RETIRED - Early Delivery of Immunosuppressive Drugs

IMPORTANT: THIS DOCUMENT CONTAINS OUTDATED INFORMATION.

Content Provided on this page contains outdated information and instruction and should not be considered current. Noridian is providing this archived information for research purposes only. This archived article contains previously issued instructions that have since been updated or are no longer applicable for Medicare billing purposes.

Article retired due to content incorporation into the applicable Local Coverage Determination or related Policy Article.

Original Effective Date: 07/15/2003
Revision Effective Date: 11/01/2013

The DMERCs make payment for immunosuppressive drugs for beneficiaries who receive a covered organ transplant and who meet all other Medicare coverage criteria for immunosuppressive drugs once the patient has returned to their home. Suppliers are required to complete a DMERC Information Form (DIF) prior to submission of claims for immunosuppressive drugs for use in the home.

For a pharmacy that delivers by shipment, it is reasonable to expect that it may need to ship medication to the patient up to 2 days prior to the date the patient will be discharged so that the drugs will arrive at the patient's home when they return.

Under normal circumstances, the date of service listed on the claim must be the date the supplier actually delivered or shipped the item. However, under the circumstance described above, the DMERC claim processing systems will, appropriately, reject the claim with a date of service listed as being prior to the patient's date of discharge, because the hospital remains responsible for the provision of immunosuppressive drugs while the beneficiary is still an inpatient.

Therefore, for a pharmacy that delivers medication by shipment, the pharmacy may enter the date of discharge as both the initial date on the DIF form and as the date of service on the first claim it submits for the beneficiary after the beneficiary is discharged. Note that this is an optional, not mandatory, process. If the pharmacy does not want to ship the immunosuppressive drugs prior to the beneficiary's date of discharge from the hospital, they may wait for the beneficiary to be discharged before doing so, and follow all applicable Medicare and DMERC rules for immunosuppressive drug billing (e.g., the date of service will be the date of delivery/shipping).

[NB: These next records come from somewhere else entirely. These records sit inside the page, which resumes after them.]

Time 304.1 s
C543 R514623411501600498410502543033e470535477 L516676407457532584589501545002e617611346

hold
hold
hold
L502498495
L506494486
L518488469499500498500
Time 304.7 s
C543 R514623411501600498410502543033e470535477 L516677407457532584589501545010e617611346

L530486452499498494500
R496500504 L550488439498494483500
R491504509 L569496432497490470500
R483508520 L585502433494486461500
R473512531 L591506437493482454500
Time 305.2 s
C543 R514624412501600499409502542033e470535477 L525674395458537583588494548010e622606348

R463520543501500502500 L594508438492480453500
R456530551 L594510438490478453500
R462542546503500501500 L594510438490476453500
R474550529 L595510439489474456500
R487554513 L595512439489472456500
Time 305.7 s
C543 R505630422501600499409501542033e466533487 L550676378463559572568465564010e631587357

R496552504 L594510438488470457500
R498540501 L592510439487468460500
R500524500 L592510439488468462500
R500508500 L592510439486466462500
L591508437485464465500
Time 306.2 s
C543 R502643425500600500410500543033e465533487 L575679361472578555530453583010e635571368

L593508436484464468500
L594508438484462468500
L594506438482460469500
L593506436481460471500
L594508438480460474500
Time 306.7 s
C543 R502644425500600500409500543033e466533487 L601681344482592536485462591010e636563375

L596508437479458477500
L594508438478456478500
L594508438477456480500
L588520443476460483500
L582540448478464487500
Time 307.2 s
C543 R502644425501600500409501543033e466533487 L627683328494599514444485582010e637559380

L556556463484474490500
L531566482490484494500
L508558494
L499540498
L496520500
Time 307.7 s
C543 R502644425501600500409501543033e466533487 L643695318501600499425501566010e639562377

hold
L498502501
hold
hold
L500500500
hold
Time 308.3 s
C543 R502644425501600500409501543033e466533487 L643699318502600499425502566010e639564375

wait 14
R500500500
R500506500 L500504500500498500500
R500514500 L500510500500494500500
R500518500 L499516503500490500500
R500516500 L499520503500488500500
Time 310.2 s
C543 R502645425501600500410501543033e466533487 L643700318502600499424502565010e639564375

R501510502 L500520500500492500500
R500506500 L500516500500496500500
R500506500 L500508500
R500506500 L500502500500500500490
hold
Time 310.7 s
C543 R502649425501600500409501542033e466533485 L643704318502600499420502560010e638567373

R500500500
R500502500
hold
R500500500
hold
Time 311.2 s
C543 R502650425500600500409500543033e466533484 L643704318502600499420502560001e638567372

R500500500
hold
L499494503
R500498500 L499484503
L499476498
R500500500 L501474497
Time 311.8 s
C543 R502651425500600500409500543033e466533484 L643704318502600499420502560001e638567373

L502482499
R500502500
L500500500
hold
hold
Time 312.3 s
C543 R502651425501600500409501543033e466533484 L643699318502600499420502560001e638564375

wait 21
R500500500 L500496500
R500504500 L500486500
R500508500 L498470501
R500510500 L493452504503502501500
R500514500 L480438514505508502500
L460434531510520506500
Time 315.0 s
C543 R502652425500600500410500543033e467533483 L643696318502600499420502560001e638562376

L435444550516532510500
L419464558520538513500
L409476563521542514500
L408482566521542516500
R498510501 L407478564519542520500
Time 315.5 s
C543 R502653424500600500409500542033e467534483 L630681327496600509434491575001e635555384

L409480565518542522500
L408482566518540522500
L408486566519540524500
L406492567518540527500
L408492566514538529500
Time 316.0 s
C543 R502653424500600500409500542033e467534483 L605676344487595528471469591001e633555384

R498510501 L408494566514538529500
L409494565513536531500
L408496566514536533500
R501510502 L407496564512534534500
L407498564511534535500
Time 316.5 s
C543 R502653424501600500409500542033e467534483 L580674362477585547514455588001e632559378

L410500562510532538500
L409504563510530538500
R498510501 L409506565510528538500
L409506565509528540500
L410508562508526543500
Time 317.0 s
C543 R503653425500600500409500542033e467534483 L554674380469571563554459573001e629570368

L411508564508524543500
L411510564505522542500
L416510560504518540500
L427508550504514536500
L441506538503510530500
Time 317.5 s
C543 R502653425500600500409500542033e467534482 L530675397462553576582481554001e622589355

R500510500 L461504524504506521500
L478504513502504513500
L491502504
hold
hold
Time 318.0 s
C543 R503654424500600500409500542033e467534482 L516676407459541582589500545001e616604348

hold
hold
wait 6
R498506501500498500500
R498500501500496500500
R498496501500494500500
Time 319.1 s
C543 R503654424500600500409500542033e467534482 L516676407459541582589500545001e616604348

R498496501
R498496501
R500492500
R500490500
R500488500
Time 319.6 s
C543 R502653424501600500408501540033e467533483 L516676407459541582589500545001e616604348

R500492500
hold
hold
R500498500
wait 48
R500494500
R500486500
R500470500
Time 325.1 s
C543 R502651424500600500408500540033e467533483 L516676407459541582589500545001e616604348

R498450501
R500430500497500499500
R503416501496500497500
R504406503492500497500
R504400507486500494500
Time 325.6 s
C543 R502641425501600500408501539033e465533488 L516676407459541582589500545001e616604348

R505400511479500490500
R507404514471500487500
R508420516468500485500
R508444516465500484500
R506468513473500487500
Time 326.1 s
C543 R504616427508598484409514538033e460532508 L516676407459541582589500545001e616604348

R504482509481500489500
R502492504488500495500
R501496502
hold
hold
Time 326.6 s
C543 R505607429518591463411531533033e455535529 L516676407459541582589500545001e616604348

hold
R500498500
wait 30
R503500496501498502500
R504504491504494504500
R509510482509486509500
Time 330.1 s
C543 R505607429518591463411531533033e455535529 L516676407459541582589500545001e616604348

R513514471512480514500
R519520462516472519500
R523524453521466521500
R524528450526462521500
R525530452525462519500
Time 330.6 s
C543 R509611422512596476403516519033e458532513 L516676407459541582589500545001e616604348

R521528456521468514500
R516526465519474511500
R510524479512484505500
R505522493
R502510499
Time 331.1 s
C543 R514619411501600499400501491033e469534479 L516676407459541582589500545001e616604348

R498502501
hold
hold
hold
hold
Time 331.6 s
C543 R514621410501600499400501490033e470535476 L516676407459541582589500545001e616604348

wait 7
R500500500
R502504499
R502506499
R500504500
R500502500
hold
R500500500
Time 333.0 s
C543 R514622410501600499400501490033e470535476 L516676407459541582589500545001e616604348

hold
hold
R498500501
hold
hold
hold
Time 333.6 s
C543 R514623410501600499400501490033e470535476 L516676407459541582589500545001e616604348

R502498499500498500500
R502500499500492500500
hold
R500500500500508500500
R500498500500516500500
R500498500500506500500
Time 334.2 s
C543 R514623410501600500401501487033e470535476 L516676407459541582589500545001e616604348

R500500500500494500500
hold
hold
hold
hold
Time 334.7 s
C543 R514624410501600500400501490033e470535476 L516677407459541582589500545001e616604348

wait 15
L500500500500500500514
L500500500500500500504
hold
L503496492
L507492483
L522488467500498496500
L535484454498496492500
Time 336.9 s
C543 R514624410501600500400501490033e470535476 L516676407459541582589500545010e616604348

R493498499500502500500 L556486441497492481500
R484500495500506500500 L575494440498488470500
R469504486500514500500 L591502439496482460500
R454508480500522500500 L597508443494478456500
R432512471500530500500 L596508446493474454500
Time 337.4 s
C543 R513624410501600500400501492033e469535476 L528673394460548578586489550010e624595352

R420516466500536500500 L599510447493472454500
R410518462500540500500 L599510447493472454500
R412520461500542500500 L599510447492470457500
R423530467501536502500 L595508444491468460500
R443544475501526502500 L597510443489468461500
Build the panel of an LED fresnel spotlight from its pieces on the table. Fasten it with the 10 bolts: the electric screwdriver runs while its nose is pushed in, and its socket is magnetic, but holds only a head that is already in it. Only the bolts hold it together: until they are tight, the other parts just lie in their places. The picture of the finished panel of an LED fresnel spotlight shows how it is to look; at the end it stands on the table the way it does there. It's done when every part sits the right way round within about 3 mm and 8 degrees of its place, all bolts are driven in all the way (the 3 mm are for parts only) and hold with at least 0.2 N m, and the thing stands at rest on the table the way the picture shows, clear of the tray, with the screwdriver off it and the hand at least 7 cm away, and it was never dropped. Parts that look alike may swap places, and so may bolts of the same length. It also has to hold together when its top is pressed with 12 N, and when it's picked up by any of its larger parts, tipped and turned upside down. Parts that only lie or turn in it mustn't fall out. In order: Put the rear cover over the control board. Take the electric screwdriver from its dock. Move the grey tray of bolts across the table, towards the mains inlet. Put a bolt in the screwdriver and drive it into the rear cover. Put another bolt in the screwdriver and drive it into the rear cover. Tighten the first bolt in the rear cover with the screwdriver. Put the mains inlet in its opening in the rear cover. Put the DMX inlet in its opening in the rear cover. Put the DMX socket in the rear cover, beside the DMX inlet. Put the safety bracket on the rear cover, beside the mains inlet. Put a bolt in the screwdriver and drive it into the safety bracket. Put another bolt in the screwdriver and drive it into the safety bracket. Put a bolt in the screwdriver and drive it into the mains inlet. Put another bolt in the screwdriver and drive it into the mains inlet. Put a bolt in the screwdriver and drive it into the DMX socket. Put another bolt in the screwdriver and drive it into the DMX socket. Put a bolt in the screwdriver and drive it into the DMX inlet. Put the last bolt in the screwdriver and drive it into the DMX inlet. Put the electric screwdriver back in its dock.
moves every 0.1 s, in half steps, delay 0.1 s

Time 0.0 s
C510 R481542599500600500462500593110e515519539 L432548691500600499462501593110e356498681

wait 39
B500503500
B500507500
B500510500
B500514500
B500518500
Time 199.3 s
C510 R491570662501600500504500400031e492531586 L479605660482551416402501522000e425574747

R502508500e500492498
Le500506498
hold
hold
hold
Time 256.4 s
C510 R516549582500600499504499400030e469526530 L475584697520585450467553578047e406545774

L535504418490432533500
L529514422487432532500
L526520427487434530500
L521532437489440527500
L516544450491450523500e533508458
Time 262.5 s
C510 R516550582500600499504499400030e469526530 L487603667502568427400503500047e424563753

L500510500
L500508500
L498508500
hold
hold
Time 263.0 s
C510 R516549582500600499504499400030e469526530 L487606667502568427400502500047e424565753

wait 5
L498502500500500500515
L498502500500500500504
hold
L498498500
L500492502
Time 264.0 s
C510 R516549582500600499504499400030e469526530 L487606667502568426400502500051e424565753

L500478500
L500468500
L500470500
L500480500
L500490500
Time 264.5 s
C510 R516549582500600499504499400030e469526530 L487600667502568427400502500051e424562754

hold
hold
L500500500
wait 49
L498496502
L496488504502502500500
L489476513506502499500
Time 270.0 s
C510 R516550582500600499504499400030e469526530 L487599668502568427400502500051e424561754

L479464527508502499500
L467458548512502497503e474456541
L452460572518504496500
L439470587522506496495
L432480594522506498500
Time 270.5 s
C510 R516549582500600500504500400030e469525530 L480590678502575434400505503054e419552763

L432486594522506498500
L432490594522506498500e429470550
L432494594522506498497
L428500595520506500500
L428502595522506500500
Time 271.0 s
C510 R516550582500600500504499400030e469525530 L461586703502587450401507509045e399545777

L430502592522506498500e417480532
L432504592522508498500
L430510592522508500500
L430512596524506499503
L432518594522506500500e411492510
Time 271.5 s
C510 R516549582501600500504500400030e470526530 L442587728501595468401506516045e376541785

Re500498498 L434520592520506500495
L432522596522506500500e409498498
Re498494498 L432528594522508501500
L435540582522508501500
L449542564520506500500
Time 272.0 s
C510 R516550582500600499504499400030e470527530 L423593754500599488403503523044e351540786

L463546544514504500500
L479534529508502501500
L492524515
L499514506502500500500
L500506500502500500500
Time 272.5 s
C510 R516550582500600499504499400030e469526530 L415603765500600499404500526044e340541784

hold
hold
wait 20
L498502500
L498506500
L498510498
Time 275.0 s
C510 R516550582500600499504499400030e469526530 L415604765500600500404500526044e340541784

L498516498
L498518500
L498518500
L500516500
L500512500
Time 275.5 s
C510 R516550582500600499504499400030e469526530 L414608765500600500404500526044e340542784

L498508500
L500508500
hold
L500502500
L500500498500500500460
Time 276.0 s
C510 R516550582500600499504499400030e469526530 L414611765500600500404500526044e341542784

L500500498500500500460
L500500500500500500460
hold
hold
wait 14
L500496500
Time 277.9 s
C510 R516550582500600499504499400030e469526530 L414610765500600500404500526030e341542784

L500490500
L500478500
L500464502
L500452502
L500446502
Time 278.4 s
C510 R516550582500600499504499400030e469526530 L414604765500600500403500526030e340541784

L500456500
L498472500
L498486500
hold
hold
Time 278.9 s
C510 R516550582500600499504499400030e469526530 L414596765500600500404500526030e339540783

Note that the following conditions apply:

  1. The facility remains responsible for all immunosuppressive drugs required by the beneficiary for the duration of the beneficiary's inpatient stay. The pharmacy must not receive separate payment for immunosuppressive drugs prior to the date the beneficiary is discharged.
  2. The pharmacy must not ship or otherwise dispense the drugs any earlier than 2 days before the patient is discharged. It is the pharmacy's responsibility to confirm the patient's discharge date if they choose to take advantage of this option.
  3. The pharmacy must not submit a claim for payment prior to the beneficiary's date of discharge.
  4. The beneficiary's discharge must be to a qualified place of service (e.g., home, custodial facility, skilled nursing facility – if not during Medicare Part A covered stay), but not to a facility that does not qualify as the beneficiary's home (e.g., inpatient hospital or skilled nursing facility – during Medicare Part A covered portion of stay).